Insights
Jackie O asks for 'mussed up' hair on Kennedy half dollar
- Published: Jul 21, 2014, 7 AM
Editor’s note: In his August monthly Coin World cover feature, Gerald Tebben looks back at the story of the John F. Kennedy half dollar as the numismatic community celebrates the coin's 50th anniversary. This is one of a series of articles from this feature that will appear online at CoinWorld.com.
Make sure you read other posts in the series:
- John F. Kennedy half dollar a coin born from tragedy
- U.S. Senator 'shed a few tears' for Benjamin Franklin before Kennedy half dollar approval
- Collecting the nearly 190 coins that make up complete Kennedy half dollar set a fun challenge
- Artist’s ‘signature,’ or Communist symbol on Kennedy half dollar?
- Where were you when the Kennedy half dollar was released?
- Kennedy half dollar's 1964 release fueled the hot hobby of numismatics
- What would a Kennedy half dollar get you when it was first released in 1964?
Government approves coin
On Dec. 10, 1963, President Lyndon Johnson asked Congress to authorize the new Kennedy coin. The Associated Press reported, “If approved quickly, present plans are to have the coin in circulation early next year.
“The design — to be taken from a ‘presidential series medal’ now being produced in Philadelphia — is already in existence and little cost or delay would be entailed in making new dies, the White House said.”
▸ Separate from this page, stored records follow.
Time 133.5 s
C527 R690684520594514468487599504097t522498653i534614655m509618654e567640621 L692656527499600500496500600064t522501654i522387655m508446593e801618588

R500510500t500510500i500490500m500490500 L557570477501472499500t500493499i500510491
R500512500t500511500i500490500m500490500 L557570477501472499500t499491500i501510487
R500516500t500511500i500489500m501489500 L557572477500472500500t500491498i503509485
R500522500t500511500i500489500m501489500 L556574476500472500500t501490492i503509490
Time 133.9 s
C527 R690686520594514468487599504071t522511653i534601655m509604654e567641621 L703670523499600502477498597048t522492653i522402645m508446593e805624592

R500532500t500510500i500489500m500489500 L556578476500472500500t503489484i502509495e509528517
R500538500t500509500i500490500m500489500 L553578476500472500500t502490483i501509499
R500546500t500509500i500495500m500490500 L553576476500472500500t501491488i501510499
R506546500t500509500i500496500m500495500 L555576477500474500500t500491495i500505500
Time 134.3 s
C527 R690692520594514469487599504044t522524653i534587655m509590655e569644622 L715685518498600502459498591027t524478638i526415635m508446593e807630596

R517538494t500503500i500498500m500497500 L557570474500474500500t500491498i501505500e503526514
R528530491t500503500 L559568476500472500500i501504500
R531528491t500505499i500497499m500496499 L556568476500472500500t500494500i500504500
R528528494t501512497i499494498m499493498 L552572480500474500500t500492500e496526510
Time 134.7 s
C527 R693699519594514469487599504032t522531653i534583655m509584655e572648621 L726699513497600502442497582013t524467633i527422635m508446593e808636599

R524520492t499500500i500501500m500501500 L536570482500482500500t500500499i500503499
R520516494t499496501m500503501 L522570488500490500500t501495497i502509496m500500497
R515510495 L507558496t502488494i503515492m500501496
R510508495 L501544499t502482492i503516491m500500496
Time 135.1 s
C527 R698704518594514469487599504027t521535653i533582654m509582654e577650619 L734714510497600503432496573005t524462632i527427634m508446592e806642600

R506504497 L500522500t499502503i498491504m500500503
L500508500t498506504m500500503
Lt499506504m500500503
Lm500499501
The cost was estimated at $1,000. The bill quickly and nearly unanimously passed both houses of Congress. “Few House members, however, were willing to risk a vote at this time against anything carrying the Kennedy name.” Elston G. Bradfield reported in The Numismatist. Johnson signed the bill Dec. 30.
Mint officials, however, did not wait for formal approval of the legislation to make the necessary hub and die tooling, and start producing test strikes of the 1964 coins even before the bill became law. In his report to Adams on April 29, Gasparro wrote, “At 9 a.m. on Dec. 13th we struck our first trial (pattern) pieces.” That same day he flew to Washington to deliver the coins to Adams who, in turn, sent them to Treasury Secretary Douglas Dillon and President Johnson.
On Dec. 17, Roberts showed a prototype of the coin to the president’s widow. He told interviewer David Lisot in a videotaped American Numismatic Association Numismatic Profile in 1991, “They wanted Mrs. Kennedy to see — this is the portrait that is on the half dollar. And I had emphasized the part in his hair.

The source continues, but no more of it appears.